Dukan residents block road for third time in two days over electricity shortages

SULAYMANIYAH — Residents of Dukan district blocked the main road to Sulaymaniyah for the third time in two days on Monday night, protesting electricity shortages that have left much of the Kurdistan Region with only three to four hours of power per day.

“Since yesterday, this is the third time we have closed the road, and we will not leave until our demands are met,” Mohammed Jalal, a protester from Dukan, told 964media. He said residents had received only four hours of electricity in the past 24 hours and that the situation was particularly unacceptable for Dukan, which itself contributes to electricity production. “We do not have private neighborhood generators inside the district,” he added.

Protesters gathered outside the Dukan district administration building demanding a solution. Attempts to reach district commissioner Sirwan Lala Sarhad and electricity director Mahdi Abdulrahman were unsuccessful.

The shortages began after Dana Gas suspended natural gas supplies from the Khor Mor field, citing “the abnormal situation and the war in the region” — a reference to the ongoing conflict following coordinated U.S. and Israeli strikes on Iran and retaliatory missile and drone launches across the region, which have repeatedly targeted sites in the Kurdistan Region including Erbil’s Harir Air Base, the U.S. Consulate and Iranian Kurdish opposition camps.

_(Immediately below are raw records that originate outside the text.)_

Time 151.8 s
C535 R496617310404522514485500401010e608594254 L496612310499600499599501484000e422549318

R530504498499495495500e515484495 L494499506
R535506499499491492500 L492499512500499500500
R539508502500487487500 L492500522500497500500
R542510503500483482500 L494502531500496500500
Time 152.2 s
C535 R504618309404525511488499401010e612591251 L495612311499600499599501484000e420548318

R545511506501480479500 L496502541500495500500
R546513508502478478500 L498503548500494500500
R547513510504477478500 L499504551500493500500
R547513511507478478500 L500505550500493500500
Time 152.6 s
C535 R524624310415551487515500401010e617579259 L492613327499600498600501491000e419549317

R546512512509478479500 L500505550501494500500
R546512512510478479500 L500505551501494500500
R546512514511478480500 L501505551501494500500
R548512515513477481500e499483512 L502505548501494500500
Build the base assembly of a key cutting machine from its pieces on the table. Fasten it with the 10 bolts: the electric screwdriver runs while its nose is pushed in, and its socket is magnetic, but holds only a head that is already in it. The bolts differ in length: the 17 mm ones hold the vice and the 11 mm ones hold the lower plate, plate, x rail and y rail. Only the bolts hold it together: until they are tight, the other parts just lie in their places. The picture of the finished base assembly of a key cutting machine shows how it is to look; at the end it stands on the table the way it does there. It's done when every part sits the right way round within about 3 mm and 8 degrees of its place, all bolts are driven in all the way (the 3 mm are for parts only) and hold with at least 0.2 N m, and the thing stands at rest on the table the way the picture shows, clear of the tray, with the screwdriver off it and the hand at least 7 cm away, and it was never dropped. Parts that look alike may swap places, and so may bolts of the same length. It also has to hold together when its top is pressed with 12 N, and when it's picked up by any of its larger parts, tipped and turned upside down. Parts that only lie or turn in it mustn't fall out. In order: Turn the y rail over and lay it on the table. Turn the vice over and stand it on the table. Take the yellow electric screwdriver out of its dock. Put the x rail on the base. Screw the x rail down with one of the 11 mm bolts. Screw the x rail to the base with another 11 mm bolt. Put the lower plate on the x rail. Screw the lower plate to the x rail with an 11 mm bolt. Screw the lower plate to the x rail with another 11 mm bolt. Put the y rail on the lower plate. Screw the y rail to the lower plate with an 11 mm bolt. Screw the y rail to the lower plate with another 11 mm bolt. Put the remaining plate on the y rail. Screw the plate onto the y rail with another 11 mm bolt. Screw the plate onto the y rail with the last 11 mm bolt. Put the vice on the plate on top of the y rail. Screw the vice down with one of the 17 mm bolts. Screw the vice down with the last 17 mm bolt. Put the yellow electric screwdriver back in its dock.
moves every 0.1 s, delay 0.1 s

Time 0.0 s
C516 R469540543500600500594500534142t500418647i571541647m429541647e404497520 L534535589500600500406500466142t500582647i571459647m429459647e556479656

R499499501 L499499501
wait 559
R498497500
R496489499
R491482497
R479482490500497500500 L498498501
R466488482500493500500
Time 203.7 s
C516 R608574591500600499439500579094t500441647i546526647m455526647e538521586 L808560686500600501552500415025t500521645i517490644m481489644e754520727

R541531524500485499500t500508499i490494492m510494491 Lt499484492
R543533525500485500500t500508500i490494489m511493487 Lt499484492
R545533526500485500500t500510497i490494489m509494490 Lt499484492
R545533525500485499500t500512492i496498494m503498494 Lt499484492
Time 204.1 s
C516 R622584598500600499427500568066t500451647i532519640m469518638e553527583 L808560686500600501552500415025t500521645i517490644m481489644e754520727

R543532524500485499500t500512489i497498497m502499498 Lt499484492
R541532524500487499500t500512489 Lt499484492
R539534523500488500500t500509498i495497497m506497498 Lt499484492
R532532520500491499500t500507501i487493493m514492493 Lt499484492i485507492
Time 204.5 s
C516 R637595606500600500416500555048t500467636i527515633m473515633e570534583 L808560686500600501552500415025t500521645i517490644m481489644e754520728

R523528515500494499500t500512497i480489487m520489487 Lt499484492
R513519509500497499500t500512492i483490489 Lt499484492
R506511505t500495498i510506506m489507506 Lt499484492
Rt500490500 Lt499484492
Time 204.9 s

The decision to take the field offline was a precautionary measure to protect staff. A drone strike that hit Khor Mor in November 2025 forced a prolonged shutdown and substantial damage to the site.

As the main fuel source for Kurdistan Region power plants, its suspension removed between 2,500 and 3,000 megawatts from the grid.

Before the shutdown, the KRG had been delivering 24-hour grid power across much of the region in recent months through the landmark Runaki program. In neighborhoods where Runaki had made private generators redundant, residents found themselves without an immediate backup when the grid went down.

In Erbil, the Private Generator Owners Association met Monday evening and decided to resume operations, with households to be charged 5,000 Iraqi dinars per ampere. Government authorities have not announced when full electricity supplies will be restored.